Ты будешь помнить до гроба.
8
Наставь юношу при начале пути его: он не уклонится от него, когда и состарится.
Притч. 22: 6
На нашем потоке секли и других курсантов, но их можно пересчитать по пальцам. Один лишь Хендрик встал к столбу по приговору трибунала; остальные, и я в том числе, были выпороты в административном порядке. Окончательное решение всегда принимал комполка, и нижестоящим офицерам такой порядок, мягко говоря, не нравился. Майор Мэллой не считал столб с крюком украшением плаца, ему было куда проще вышвырнуть человека с «волчьим билетом». Так что административную порку можно считать своего рода похвалой: начальство полагает, что ты не совсем пропащий и из тебя можно сделать солдата и гражданина, как бы маловероятно это ни казалось в данный момент.
Максимальное административное наказание – пять кнутов, и этот максимум достался только мне. Остальные проштрафившиеся получили не более трех. Я один был так близок к возвращению на гражданку – и сумел его избежать. Своего рода достижение. Никому не рекомендую.
Позже был случай куда похуже, чем со мной или даже с Тедом Хендриком. Вот когда впору валиться в обморок.
На плацу поставили виселицу.
Если рассуждать по справедливости, армия тут не при делах. Преступление было совершено за пределами лагеря имени Карри, и уполномоченный по распределению офицер, записавший парня в МП, должно быть, потом рвал на себе волосы.
Курсант дезертировал из учебки уже на третий день. Глупо? Не то слово. Что мешало ему просто уволиться? Само собой, дезертирство входит в перечень «Тридцать одна жесткая посадка», но армия не карает за это смертью, если нет отягчающих обстоятельств, которые нельзя игнорировать, вроде «трусости перед лицом врага».

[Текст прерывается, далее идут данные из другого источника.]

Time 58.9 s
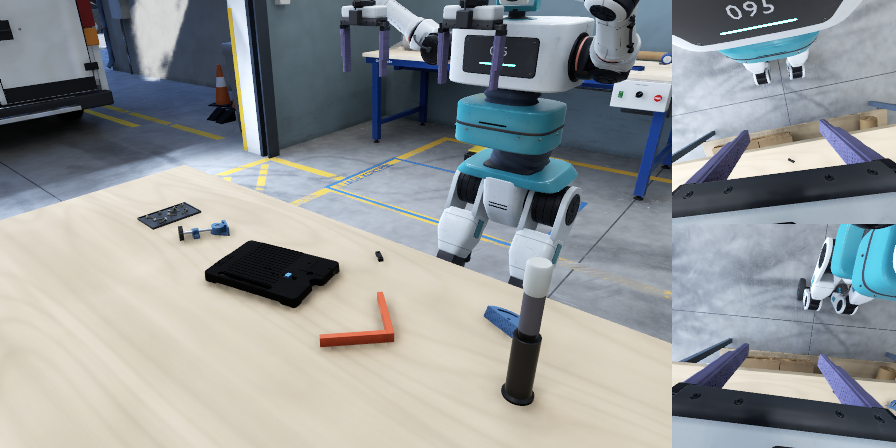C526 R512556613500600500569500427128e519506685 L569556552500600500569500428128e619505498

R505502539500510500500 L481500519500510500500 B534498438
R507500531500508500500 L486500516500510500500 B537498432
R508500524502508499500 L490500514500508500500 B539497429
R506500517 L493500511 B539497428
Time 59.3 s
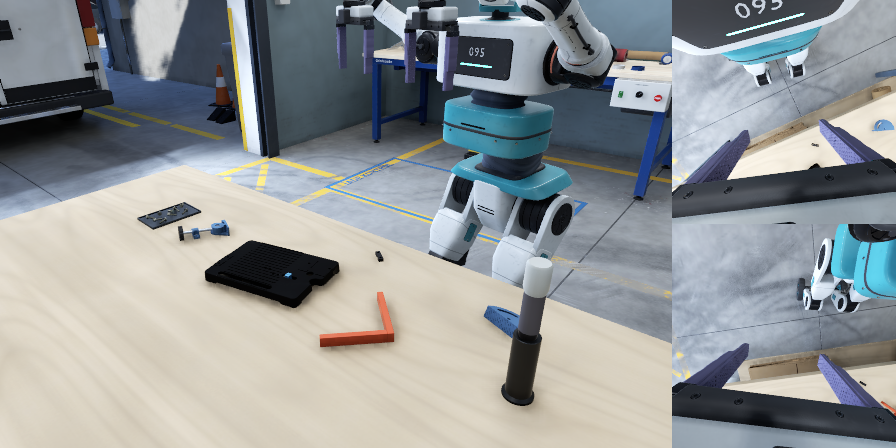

В обычной же ситуации беглеца просто вычеркивают. Ловить его никто не будет, а если сам попадется, в строй его не вернут. Голая логика: все мы добровольцы, сами попросились в мобильную пехоту; мы гордимся этим родом войск, а он гордится нами. И если ты не солдат от стриженой макушки до намозоленных пяток, я не хочу, чтобы в реальном деле ты маячил у меня на фланге. Мне нужно верить, что в случае чего товарищи меня вытащат; мы все – мобильная пехота, и моя шкура для парней так же дорога, как их собственная. Нет проку от эрзац-солдата. На учениях он – сонная муха, в бою – трусливый заяц. Лучше дыра в цепи, чем слабое звено, пестующее в себе синдром пацифиста. Сбежал – и черт с ним. Разыскивать его и тащить обратно – пустая трата времени и денег.
Конечно же, большинство дезертиров попадались, иногда сразу, иногда через несколько лет. Армия заменяла им виселицу полусотней горячих и отпускала на все четыре стороны. Наверное, это тяжелое испытание для психики – жить в бегах, когда все кругом либо полноценные граждане, либо легальные резиденты, а тебя даже полиция не ищет. «Нечестивый бежит, когда никто не гонится за ним». И как тут справишься с искушением сдаться властям, принять надлежащее наказание и вздохнуть наконец полной грудью?
Но тот парень не сдался властям. Он пропадал четыре месяца, и, похоже, даже в его роте никто уже не помнил о нем. Просто безликая фамилия, выкликаемая на утренних поверках. «Диллинджер Н. Л.?» – «Отсутствует».
Он убил ребенка. Девочку.
Расследованием занимался гражданский трибунал, но при установлении личности выяснилось, что преступник – солдат, не уволенный со службы. В таких случаях полагалось уведомлять Военное министерство. Сразу же в дело вмешался наш генерал. Поскольку военный закон и юрисдикция имеют верховенство над гражданским правом, Диллинджера вернули в учебный лагерь.
Спрашивается, зачем это понадобилось генералу? Почему он не позволил местному шерифу довести работу до конца?
Чтобы преподать нам урок?
Едва ли генерал стремился к тому, чтобы у его курсантов малейший помысел об убийстве девочки сопровождался рвотным рефлексом. Уверен, будь это в его силах, он избавил бы нас от такого зрелища.
Но урок был. И не обсуждали мы его только потому, что усвоили далеко не сразу. Рано или поздно каждый из нас впитал эту простую истину: мобильная пехота своих не бросает. Какие бы ни были обстоятельства, она о тебе позаботится.